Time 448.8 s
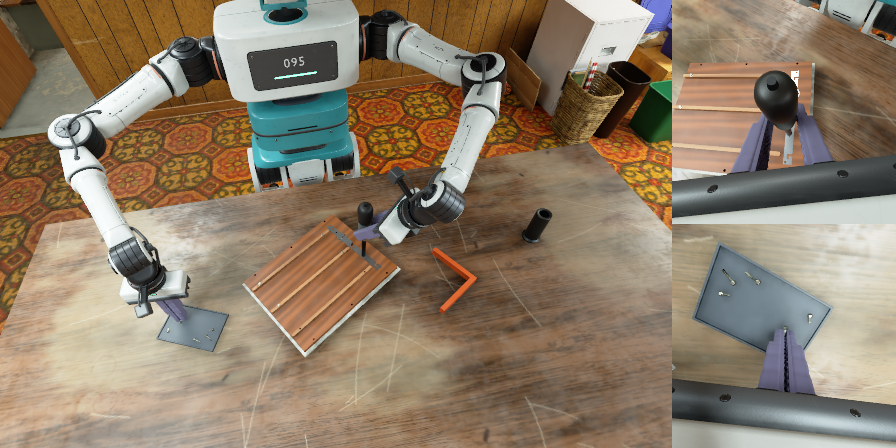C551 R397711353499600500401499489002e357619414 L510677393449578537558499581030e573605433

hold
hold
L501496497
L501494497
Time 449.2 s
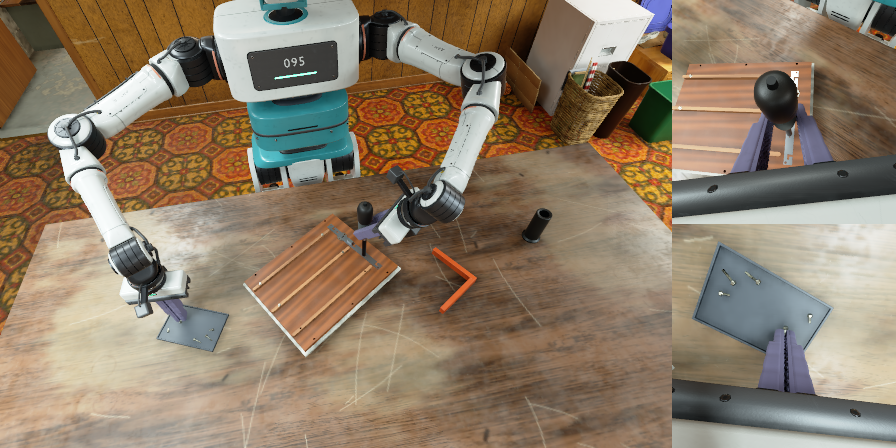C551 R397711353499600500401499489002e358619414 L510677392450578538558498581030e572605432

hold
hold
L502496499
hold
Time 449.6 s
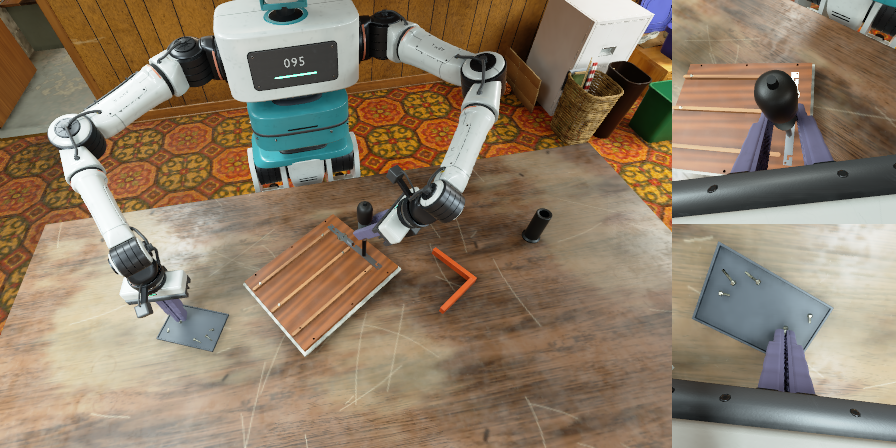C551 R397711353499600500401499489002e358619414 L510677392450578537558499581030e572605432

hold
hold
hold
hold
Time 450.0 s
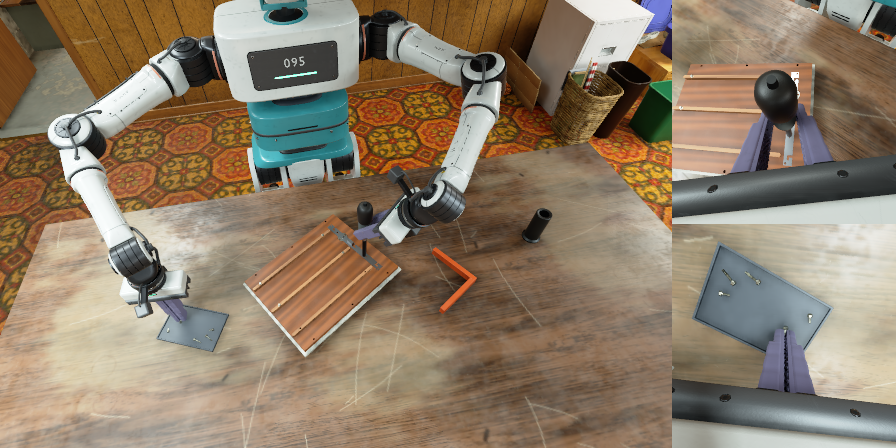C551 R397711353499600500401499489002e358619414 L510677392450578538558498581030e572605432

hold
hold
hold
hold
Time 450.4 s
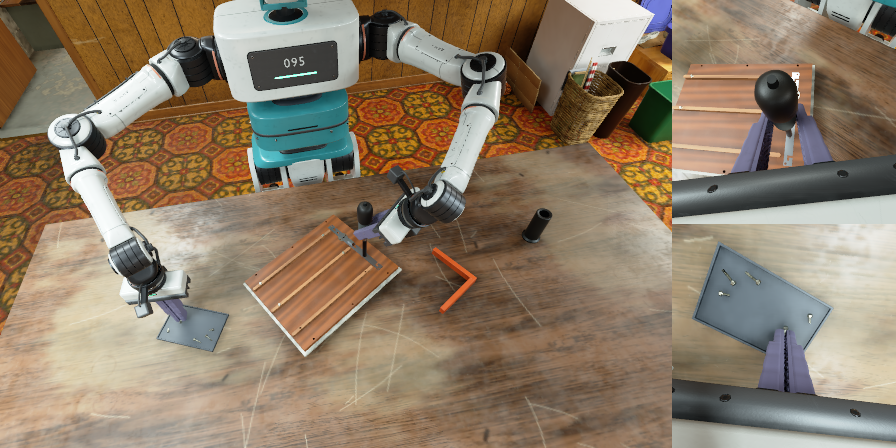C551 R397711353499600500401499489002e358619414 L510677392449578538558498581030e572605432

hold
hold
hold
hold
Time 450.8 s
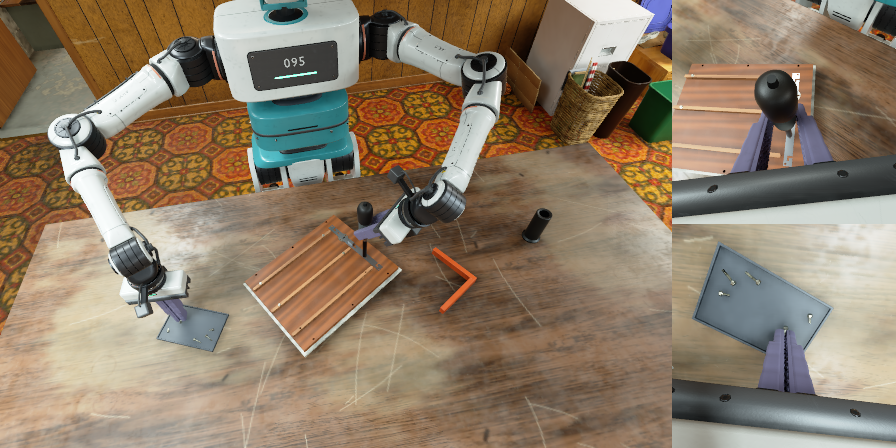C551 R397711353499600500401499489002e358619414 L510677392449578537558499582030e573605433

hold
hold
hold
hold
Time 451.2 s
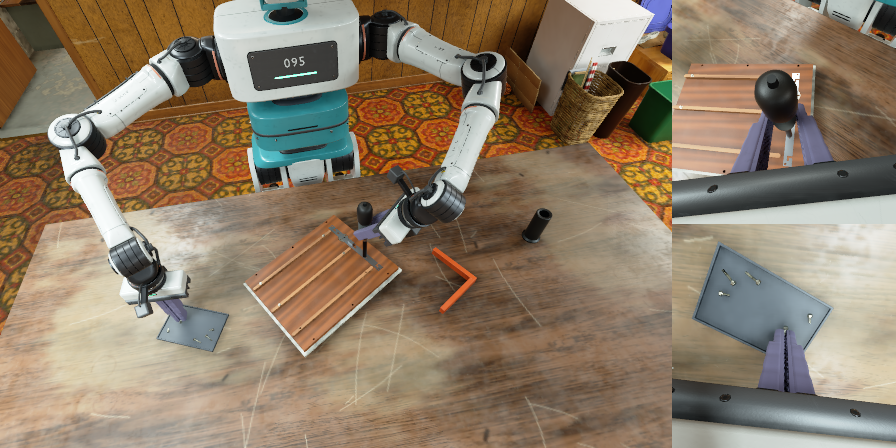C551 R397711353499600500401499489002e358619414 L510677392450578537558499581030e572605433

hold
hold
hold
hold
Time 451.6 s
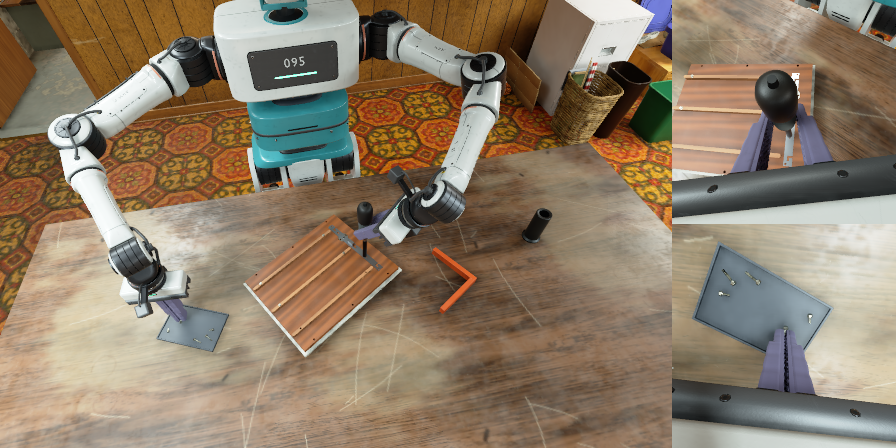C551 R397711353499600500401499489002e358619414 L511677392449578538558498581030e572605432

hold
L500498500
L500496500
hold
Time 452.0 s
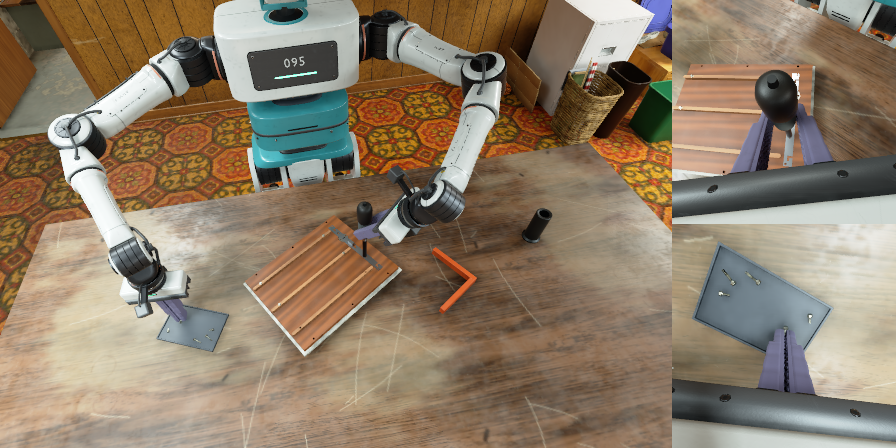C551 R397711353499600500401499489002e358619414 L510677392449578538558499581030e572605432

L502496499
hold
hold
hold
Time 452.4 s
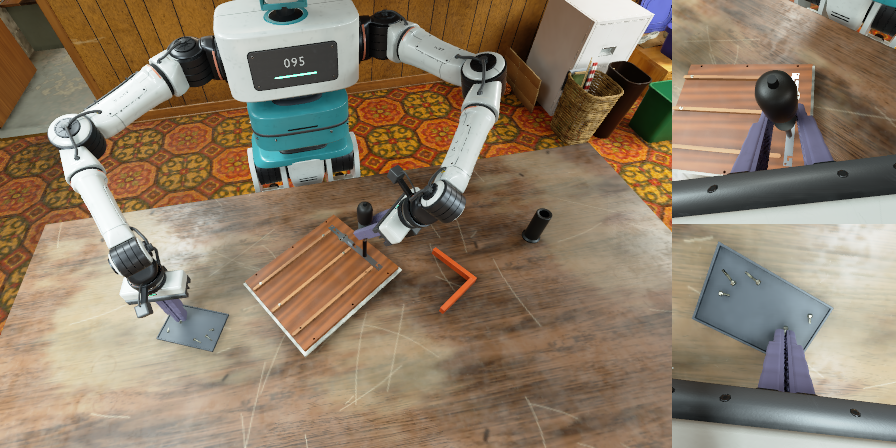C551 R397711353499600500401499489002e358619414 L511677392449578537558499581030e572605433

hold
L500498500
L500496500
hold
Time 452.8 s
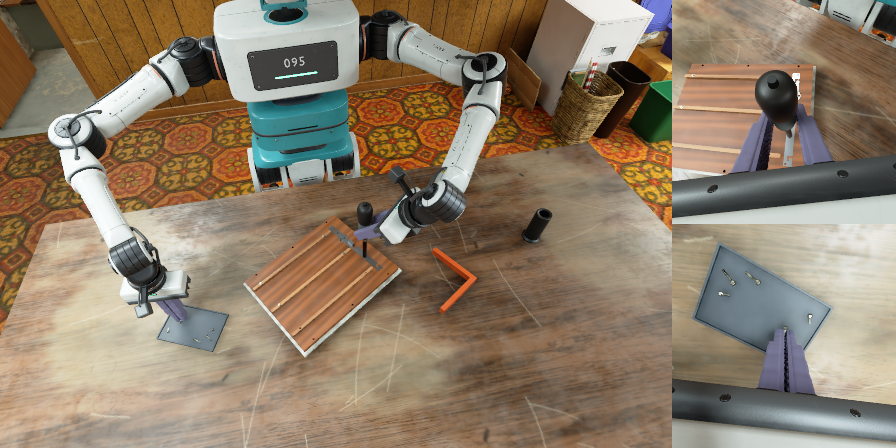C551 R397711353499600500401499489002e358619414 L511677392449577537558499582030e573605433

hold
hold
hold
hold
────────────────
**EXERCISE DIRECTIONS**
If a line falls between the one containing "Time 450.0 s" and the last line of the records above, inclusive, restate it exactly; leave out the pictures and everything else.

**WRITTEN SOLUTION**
Time 450.0 s
C551 R397711353499600500401499489002e358619414 L510677392450578538558498581030e572605432

hold
hold
hold
hold
Time 450.4 s
C551 R397711353499600500401499489002e358619414 L510677392449578538558498581030e572605432

hold
hold
hold
hold
Time 450.8 s
C551 R397711353499600500401499489002e358619414 L510677392449578537558499582030e573605433

hold
hold
hold
hold
Time 451.2 s
C551 R397711353499600500401499489002e358619414 L510677392450578537558499581030e572605433

hold
hold
hold
hold
Time 451.6 s
C551 R397711353499600500401499489002e358619414 L511677392449578538558498581030e572605432

hold
L500498500
L500496500
hold
Time 452.0 s
C551 R397711353499600500401499489002e358619414 L510677392449578538558499581030e572605432

L502496499
hold
hold
hold
Time 452.4 s
C551 R397711353499600500401499489002e358619414 L511677392449578537558499581030e572605433

hold
L500498500
L500496500
hold
Time 452.8 s
C551 R397711353499600500401499489002e358619414 L511677392449577537558499582030e573605433

hold
hold
hold
hold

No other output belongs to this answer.